The “Hunter vs Shield” narrative belonged to A. Sanchez against a Chicago defence that has been porous all year. Sanchez entered the fixture as one of the league’s standout attackers: 6 goals and 1 assist in 9 appearances, built on 22 shots (13 on target) and 14 key passes. Her 7.46 average rating reflects a player who not only finishes moves but also initiates them, dropping into pockets and driving at back lines. Against a Red Stars unit that had already conceded 14 away goals, she was always likely to find space between the lines and in the half-channels, especially with Okafor and Ijeh stretching the back three horizontally.
Behind her, the “Shield” for North Carolina was not just the back four, but the platform created by Williams on the right. The league’s top assist provider for the Courage, Williams has 3 assists from 317 passes, with 11 key passes and an 85% accuracy rate. Her ability to step high from right-back, combine with Koyama and Okafor, and still recover defensively allowed Lind to commit numbers forward without losing structural integrity. Chicago’s 3-5-2, reliant on wide midfielders tracking deep, struggled to consistently deal with those overlapping runs.
In the engine room, the battle was subtler but just as decisive. Chicago’s midfield of Farmer, Grosso and Hayashi needed to disrupt Courage’s passing lanes and deny Sanchez the ball in advanced zones. Yet North Carolina’s season profile – only 2 matches total where they failed to score, both away – suggested that if you allow them rhythm, they will eventually find a breakthrough. With Chicago averaging 2.2 goals against overall and 2.8 away, their shield was always likely to crack under sustained pressure.
Statistically, the prognosis for Chicago in fixtures like this is grim. They have one clean sheet all season, and none on their travels.
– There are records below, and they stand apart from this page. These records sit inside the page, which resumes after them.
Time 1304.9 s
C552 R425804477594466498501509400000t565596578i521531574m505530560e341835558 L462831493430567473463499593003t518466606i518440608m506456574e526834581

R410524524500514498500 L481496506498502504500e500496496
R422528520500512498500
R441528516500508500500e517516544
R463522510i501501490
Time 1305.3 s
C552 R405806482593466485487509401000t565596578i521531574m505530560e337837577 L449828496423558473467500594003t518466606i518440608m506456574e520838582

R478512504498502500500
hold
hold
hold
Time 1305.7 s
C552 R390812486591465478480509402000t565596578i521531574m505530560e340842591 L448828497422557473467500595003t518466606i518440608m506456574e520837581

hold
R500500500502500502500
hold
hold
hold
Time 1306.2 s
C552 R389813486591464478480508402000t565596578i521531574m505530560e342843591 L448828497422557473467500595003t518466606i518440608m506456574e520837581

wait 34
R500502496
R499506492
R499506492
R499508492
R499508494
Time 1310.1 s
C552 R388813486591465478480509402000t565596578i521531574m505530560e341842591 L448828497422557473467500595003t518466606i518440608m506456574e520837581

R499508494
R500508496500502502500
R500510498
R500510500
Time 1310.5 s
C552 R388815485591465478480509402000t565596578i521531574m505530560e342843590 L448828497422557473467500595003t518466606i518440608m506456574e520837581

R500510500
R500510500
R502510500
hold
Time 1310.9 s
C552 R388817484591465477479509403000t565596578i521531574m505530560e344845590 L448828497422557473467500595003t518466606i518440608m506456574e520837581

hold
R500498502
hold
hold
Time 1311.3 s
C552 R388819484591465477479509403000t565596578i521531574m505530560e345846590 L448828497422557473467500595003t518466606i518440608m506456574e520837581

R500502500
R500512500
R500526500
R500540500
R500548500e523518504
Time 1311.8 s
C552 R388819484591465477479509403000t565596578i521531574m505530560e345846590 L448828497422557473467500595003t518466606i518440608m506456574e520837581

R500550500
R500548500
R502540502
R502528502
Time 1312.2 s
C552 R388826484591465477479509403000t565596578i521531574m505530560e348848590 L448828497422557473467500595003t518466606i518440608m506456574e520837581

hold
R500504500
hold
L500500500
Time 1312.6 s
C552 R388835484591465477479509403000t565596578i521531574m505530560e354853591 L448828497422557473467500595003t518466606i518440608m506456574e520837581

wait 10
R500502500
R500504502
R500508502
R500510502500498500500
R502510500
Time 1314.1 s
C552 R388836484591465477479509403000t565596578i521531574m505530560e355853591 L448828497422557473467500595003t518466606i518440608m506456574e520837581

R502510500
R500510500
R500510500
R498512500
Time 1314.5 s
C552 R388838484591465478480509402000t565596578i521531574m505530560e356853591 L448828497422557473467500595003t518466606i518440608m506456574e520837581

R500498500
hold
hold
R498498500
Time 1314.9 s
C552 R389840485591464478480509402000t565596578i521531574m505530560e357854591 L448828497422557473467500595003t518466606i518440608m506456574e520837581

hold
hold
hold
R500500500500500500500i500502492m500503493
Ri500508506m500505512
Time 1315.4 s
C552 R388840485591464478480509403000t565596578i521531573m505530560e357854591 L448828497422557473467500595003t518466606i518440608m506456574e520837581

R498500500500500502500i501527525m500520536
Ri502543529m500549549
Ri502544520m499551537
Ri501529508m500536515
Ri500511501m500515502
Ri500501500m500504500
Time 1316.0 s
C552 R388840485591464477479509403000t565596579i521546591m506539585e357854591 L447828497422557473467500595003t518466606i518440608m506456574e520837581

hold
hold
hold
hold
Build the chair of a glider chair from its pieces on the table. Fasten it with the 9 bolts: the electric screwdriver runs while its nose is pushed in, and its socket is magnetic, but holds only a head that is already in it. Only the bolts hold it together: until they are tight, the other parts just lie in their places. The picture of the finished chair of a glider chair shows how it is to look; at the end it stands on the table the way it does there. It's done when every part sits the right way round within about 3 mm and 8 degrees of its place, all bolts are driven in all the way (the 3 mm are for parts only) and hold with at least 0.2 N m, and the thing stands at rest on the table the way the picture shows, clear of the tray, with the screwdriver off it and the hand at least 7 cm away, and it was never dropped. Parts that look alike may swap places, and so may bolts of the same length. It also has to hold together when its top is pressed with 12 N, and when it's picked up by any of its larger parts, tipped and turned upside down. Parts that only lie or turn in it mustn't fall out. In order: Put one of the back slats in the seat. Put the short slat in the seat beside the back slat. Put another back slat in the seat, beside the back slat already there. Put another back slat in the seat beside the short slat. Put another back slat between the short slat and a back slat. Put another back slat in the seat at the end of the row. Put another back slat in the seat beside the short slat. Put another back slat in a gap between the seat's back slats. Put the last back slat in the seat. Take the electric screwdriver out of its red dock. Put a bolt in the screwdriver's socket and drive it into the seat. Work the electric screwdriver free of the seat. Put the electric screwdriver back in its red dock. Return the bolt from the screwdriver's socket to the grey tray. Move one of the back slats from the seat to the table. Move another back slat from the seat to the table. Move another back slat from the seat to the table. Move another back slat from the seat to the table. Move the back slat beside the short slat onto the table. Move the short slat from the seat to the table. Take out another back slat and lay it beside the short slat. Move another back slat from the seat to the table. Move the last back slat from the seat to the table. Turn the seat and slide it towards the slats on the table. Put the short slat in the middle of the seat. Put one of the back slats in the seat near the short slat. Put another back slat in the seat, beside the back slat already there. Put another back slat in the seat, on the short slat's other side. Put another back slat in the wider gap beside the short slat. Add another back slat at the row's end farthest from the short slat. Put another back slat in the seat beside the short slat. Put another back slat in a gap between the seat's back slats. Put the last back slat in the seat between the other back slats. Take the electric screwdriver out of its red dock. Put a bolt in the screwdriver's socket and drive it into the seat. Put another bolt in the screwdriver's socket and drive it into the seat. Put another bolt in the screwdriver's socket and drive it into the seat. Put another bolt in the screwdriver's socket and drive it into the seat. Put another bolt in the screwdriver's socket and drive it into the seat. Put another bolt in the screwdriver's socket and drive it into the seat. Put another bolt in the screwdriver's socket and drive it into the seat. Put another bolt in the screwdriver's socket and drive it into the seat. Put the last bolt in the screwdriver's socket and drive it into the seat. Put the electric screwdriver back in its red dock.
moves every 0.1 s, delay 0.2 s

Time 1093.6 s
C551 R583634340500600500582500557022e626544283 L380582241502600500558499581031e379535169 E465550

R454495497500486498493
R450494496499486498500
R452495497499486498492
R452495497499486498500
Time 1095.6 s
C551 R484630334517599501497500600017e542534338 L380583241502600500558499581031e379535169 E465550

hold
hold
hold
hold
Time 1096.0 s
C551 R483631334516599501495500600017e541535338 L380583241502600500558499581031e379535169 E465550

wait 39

They have failed to score in all 5 away matches. North Carolina, meanwhile, had already recorded 1 home clean sheet and 3 overall, and had never failed to score at WakeMed this season. A 4-0 scoreline fits the underlying numbers: a home side averaging 2.0 goals at home facing an away defence conceding 2.8, with an attack that offers virtually no threat on their travels.
Following this result, the story is clear. The Courage’s 4-3-3, powered by Sanchez’s cutting edge and Williams’ delivery, looks increasingly like a play-off-calibre platform, especially at home. Chicago’s experimental 3-5-2, layered over a side with an away average of 0.0 goals for and 2.8 against, felt less like a tactical evolution and more like a gamble against the odds – one that WakeMed Soccer Park ruthlessly exposed.